In short, what has emerged is a new category, one that brings together plants, fungi, and other “naturally” derived psychoactive entities with chemically synthesized ones. There is a shift in emphasis here away from “mind-manifesting” (the meaning of psychedelics, a term coined by Humphry Osmond in an exchange with Aldous Huxley in 1956) toward healing, well-being, and reckoning with traumatic histories. “Medicine” is a capacious term with the generative capacity to signify indigenous-inspired rituals for psycho-spiritual cultivation, the medicalization of psychedelics in clinical settings, as well as the notion of psychedelics as agents for civilizational healing. Medicine is for patients seeking relief from symptoms recognized by the DSM; for formally colonized and former colonizers yearning for healing from collective trauma; for consciousness explorers and those who wish to deepen their connection with nature or the divine. It carries within it the hope for redress of painful things, of stuck and knotted things that other treatments, healers, or political movements have not been able to resolve. It is an active agent and a relational one: one can pray to it, submit to it, express gratitude to it, and consult it as a wise teacher.
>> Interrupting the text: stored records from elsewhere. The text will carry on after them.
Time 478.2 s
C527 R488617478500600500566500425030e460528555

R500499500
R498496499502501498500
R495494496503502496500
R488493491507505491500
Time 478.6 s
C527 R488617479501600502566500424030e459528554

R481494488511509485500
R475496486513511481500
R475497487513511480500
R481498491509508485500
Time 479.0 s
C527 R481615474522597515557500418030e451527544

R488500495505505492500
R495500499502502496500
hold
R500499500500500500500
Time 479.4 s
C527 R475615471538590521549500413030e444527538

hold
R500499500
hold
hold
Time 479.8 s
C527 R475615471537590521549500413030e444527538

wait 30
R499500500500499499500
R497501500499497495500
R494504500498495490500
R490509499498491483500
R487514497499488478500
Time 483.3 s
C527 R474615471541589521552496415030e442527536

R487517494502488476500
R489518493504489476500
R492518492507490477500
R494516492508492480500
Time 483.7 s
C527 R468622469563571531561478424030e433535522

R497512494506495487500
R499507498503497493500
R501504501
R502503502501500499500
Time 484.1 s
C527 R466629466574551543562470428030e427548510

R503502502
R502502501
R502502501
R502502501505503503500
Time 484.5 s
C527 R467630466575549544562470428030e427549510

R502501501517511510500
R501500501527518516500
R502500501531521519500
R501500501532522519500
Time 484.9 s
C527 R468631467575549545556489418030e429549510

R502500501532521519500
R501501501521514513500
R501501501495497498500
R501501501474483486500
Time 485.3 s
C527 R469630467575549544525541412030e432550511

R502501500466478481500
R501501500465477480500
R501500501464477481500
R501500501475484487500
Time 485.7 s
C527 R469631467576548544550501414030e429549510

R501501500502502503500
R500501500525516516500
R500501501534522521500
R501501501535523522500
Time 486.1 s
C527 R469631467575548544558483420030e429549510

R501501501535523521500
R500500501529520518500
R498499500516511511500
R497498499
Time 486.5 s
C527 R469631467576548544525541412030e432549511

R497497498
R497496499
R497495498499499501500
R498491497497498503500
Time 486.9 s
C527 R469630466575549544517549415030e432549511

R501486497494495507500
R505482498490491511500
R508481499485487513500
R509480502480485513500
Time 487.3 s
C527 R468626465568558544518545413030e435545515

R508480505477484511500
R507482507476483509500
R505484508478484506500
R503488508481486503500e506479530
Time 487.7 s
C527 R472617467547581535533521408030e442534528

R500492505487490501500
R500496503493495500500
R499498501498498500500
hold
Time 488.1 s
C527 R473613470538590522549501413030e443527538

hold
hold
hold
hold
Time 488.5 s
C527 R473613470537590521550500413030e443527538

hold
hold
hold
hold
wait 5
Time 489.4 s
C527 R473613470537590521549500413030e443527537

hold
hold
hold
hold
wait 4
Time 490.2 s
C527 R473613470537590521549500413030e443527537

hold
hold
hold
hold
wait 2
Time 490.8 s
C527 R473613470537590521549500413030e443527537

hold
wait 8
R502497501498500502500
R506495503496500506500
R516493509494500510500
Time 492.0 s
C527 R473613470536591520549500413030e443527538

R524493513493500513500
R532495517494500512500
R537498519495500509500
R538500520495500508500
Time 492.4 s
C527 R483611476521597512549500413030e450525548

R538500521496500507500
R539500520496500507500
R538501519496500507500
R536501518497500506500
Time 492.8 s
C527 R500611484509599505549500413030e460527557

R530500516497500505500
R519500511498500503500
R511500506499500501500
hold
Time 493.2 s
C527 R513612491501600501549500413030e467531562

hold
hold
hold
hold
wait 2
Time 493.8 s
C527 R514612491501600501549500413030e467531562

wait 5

I conclude with another moment from my fieldwork. It was the evening of September 20; among psychedelic advocates 9/20 has become a “global mushroom day” devoted to raising awareness about and celebrating psilocybin and other “plant medicines.” I was in attendance at an event held at a community space affiliated with the Decriminalize movement, and our host welcomed us to an evening dedicated to “honoring the diverse community of Oakland that has healed from plant medicine” and “giving voice to ancestors who gave us these traditions.” Throughout the evening there were testimonies of healing from addiction, sexual abuse, and other traumas with the help of mushrooms, iboga, and other medicines; there was a display of psychoactive medicinal plants and a brief lecture about their healing properties. The evening was dedicated to the memory of Harriet Tubman; an altar had been built for her that included plants, herbs, and images of her and other important figures on the Underground Railroad. Among the floral offerings, at the center of the altar, rested dried “High John the Conqueror” root and flowers of the morning glory plant. Harriet was remembered as a medicine woman who knew the land and its healing plants and herbs; she used the root for protection on her journeys. For this is the work that psychedelics-as-medicines do: in the service of collective betterment and liberation, they bring together, under one roof, the ancestral with the present, the human with psychoactive allies, and the sick and suffering with healing agents of hope and restitution.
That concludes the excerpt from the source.